You already know that the key to a successful business is a loyal customer base. But, how do you estimate and track customer loyalty? It might seem that there are a million different metrics out there causing confusion on what to measure, and how often. In this article, we’ll introduce you to one of the simplest - and most effective - proxies for customer loyalty: purchase frequency. Read on to learn what it is, how to measure it, how you can use it to segment customers based on their actions and behaviors, and crucially, how to improve it. And, if this still sounds too complicated, leave it up to us: our purpose built marketing solution can help you find out how frequently customers are purchasing your product in just a flash. 

Purchase frequency describes the number of times that your customers make a purchase from you within a specified period of time. This information is crucial in helping you to understand your customer retention rate, your customers’ buying behaviors, and even the degree to which they’re satisfied.

For some goods, like dishwashing liquid or milk, the frequency of purchases is relatively fixed. For example, customers might buy a cup of coffee every day, or toothpaste monthly. For products that are intended to last a long time, like mattresses or refrigerators, purchase frequency might be intentionally low (if customers have to buy a new refrigerator every week, there’s probably a problem!). However, other products and services, like fashion accessories or vacations, can be bought more or less frequently - and more or less frequently from you, instead of the competition.

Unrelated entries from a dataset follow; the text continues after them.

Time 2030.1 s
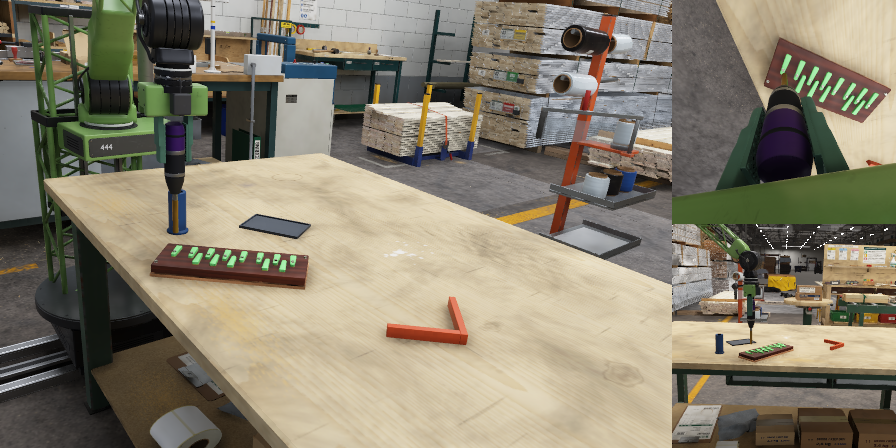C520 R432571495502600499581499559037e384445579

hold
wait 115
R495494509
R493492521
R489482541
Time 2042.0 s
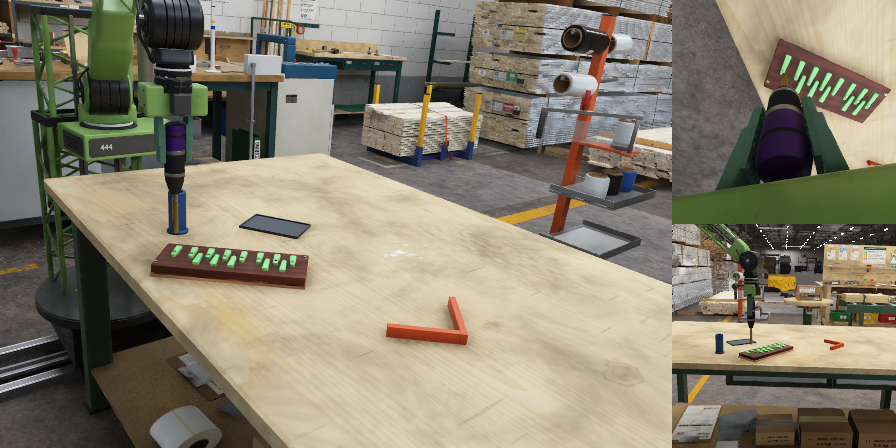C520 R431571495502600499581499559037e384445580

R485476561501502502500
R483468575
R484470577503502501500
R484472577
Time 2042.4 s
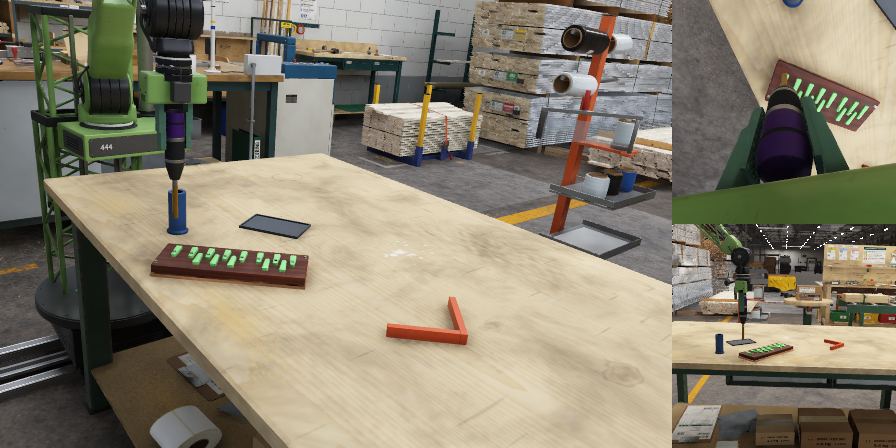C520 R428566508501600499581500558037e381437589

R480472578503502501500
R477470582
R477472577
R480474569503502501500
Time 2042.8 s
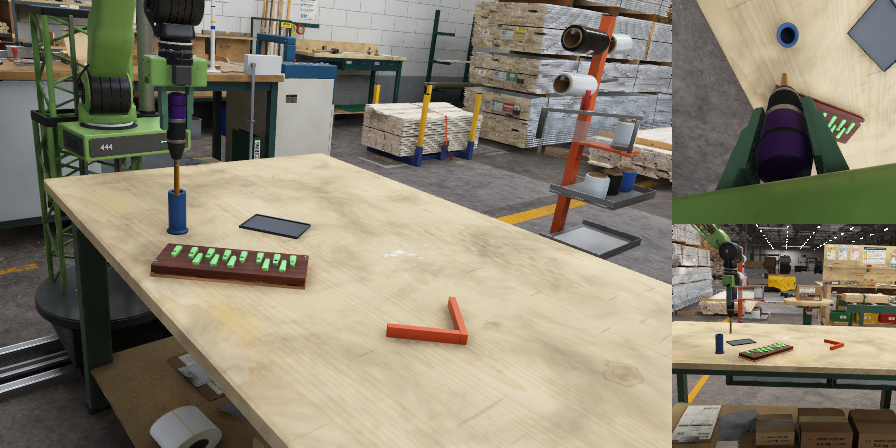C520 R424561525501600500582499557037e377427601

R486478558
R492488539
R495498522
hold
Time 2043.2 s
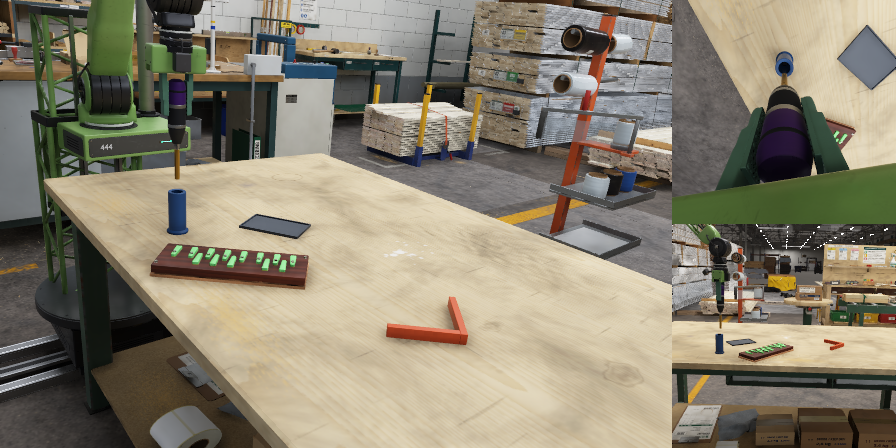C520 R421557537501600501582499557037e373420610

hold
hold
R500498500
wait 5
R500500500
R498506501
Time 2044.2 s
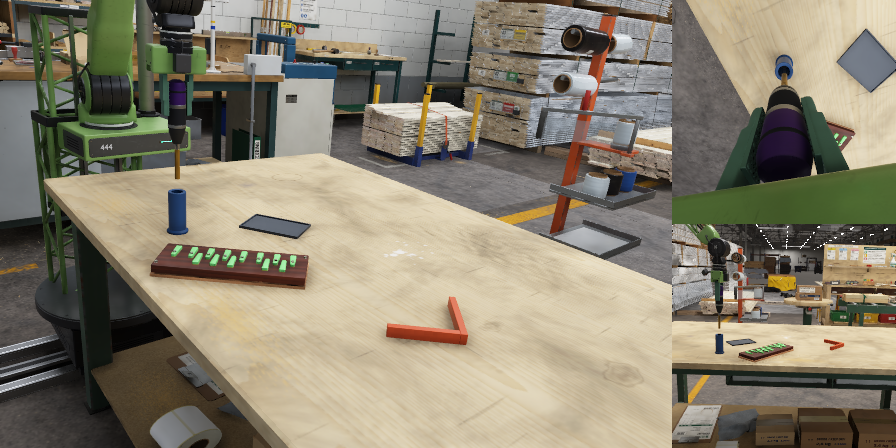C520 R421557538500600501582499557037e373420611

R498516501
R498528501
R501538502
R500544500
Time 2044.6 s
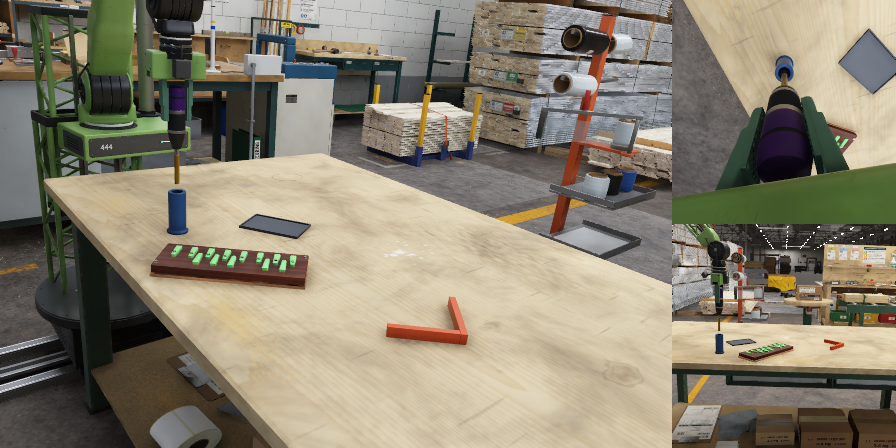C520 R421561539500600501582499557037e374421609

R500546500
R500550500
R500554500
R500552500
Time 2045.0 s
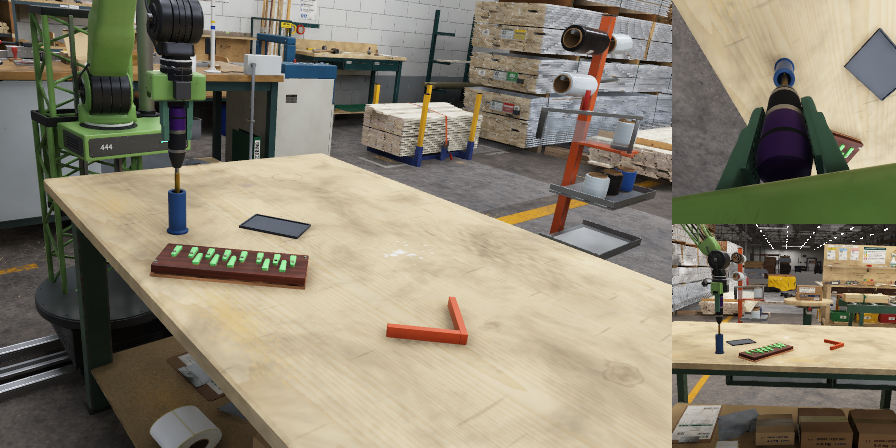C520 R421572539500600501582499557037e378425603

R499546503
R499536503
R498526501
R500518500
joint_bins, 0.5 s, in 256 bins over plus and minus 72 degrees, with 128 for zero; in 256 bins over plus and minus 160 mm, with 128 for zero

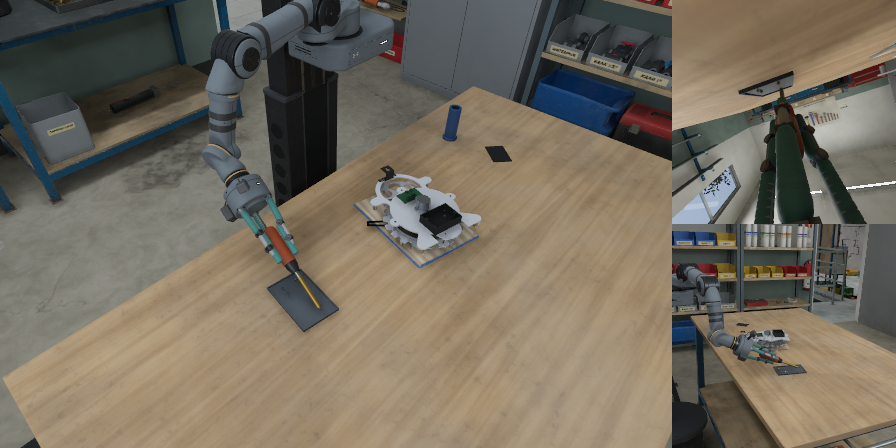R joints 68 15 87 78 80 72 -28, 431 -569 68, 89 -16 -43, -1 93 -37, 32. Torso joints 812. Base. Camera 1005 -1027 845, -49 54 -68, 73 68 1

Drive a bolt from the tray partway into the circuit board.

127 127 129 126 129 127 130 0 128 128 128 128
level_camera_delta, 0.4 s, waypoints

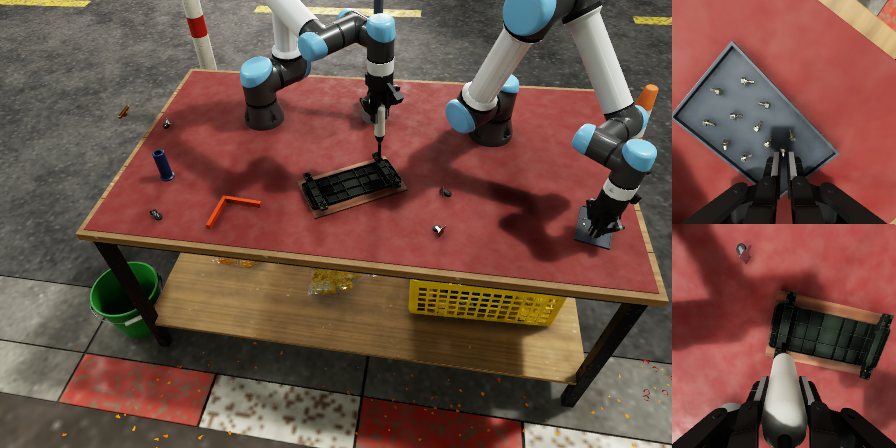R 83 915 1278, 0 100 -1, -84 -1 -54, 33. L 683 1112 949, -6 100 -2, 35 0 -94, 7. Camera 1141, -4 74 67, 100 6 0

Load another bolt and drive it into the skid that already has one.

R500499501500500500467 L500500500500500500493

It makes sense that purchase frequency is one of the most common metrics tracked by businesses - the more frequently a customer buys from you, the greater the number of opportunities you have to satisfy that customer and turn them into a loyal following.  And, we know from research on habitual buying behavior that loyal customers are lucrative customers. Because they come back time and time again, loyal customers are more likely to try a new product you’ve launched and are more likely to increase their spend with you - making them a crucial contributor to your revenues.  In fact, it has been estimated that increasing customer retention by just 5% can boost your profits by 25% to 95%.  If you know how frequently customers are coming back to make purchases, you’ll have a good understanding of your success at converting customers into repeat clients, helping you to make decisions about your customer retention strategy. 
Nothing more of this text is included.